Un État inique et rentier

Il est malhonnête que l'État en quête de la diminution des prix au profit du pouvoir d'achat ait lui-même augmenté les coûts sur les ventes en ayant porté la TVA sur les médicaments à prescription facultative de 5,5 % à 10 % sous la présidence de François Hollande.
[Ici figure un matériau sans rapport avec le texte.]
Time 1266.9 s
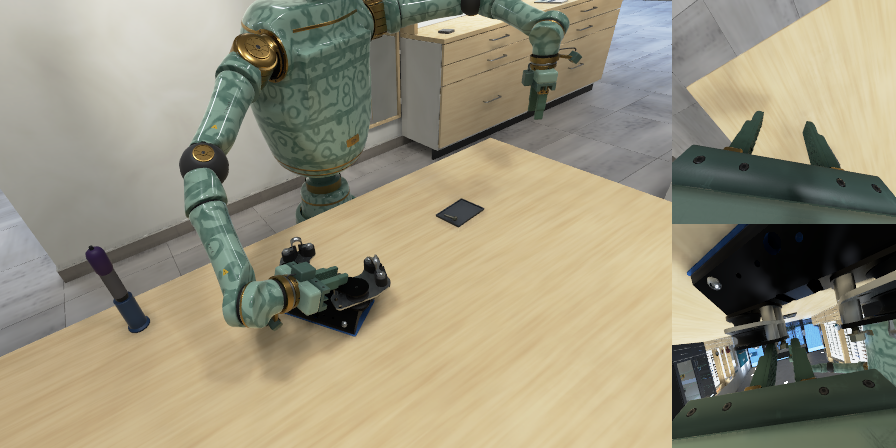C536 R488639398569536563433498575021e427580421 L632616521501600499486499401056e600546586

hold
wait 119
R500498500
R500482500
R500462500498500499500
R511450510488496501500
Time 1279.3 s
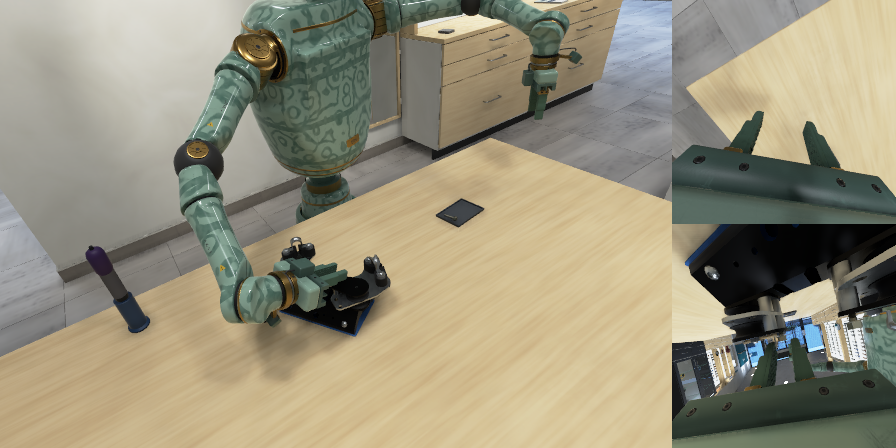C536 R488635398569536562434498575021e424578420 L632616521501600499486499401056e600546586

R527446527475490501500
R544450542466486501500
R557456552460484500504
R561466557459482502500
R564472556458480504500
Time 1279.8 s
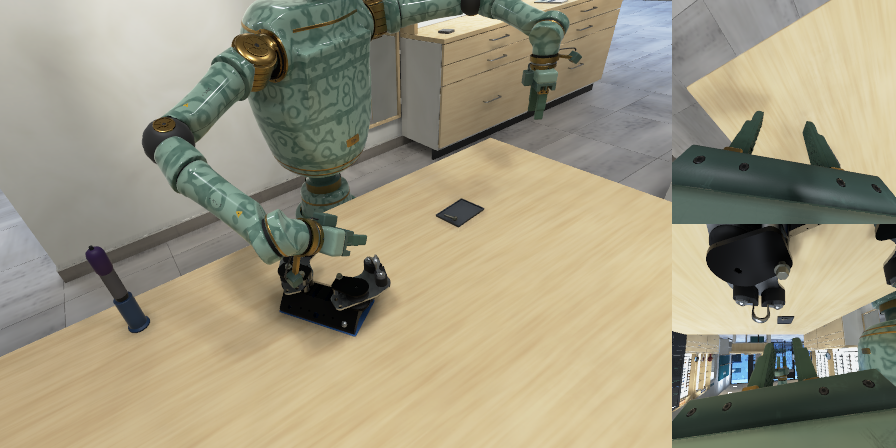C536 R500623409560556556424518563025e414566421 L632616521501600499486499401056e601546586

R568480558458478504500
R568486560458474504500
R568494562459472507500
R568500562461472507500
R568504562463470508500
Il est temps d'en finir avec la rente illégitime de l'État sur le besoin de s'héberger et sur la santé des citoyens qui le composent.
Ces dispositions mettraient fin à l'usure imposée par l'État lui-même, un état de surcroît obèse.

Pour le meilleur

Concernant des produits de première nécessité, ces diminutions de taxes seraient profitables aux personnes aux revenus les plus modestes.
Les "frais de notaires", qui constituent une part importante du coût global d'acquisition de son toit, ne sont généralement pas inclus dans l'emprunt accordé par les banques lors de l'achat de sa résidence principale. Quel frein levé !
Quelques dizaines de centimes d'euros économisés (sur l'achat d'un médicament) sont souvent décisifs pour des achats d'environ 5 € pour les plus modestes, bien que ce ne soit pas cela qui va donner le moindre coup de fouet à l'économie...

Les diminutions des coûts seraient significatives, précises et certaines.
En effet, les supermarchés Leclerc en Italie vendent le Nurofen plus cher que les pharmacies française et la baguette de pain vendue en grande surface aussi a augmentée de 156 % en 12 ans. De quoi douter de l'efficacité des grandes surfaces sur le pouvoir d'achat des citoyens.
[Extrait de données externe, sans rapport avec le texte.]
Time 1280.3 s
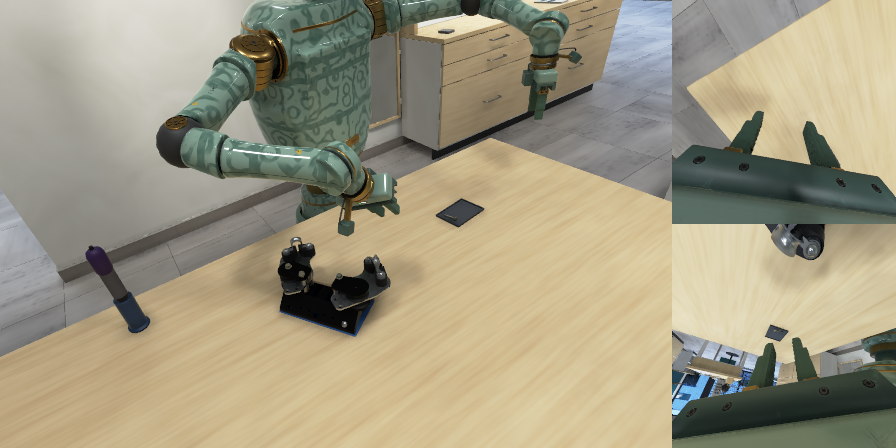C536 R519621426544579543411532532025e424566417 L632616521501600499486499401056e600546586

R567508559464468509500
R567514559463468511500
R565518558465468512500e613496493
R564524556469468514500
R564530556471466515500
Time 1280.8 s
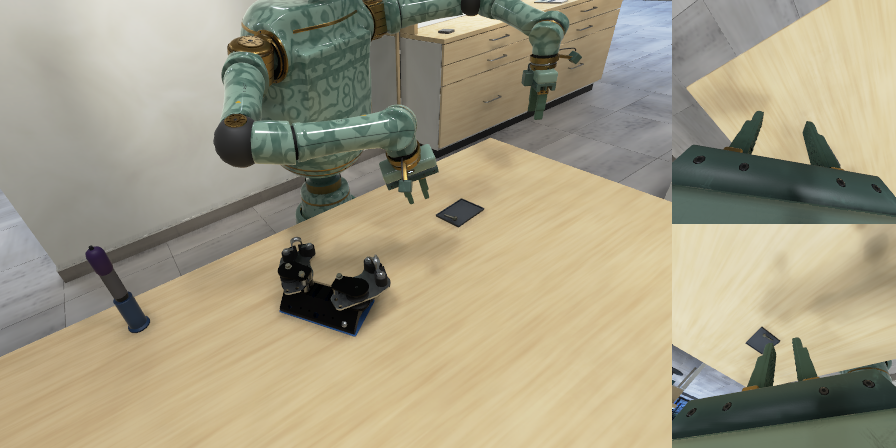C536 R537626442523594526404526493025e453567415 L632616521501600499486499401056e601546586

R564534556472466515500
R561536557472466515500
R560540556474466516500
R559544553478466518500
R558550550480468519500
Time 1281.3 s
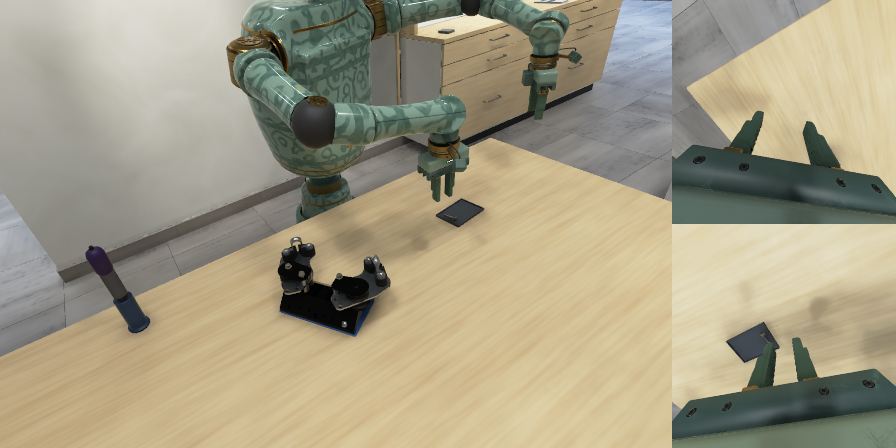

Les dépenses d'achat de résidences principales et en médicaments sont des dépenses territoriales : les diminutions de prix ne se feraient qu'au profit d'acheteurs résidents français, consommant par ailleurs en France...

Mais le pire est envisagé

Contrairement aux mesures envisagées (comme la vente des médicaments à prescription médicale facultative), la diminution ne se feraient pas au détriment d'autres résidents français (notaires et pharmaciens consommant eux-même en France...), hautement formés, soumis à des obligations légales contraignantes, et au profit d'une caste très limitée de financiers partiellement étrangers (fuite de capitaux du territoire français).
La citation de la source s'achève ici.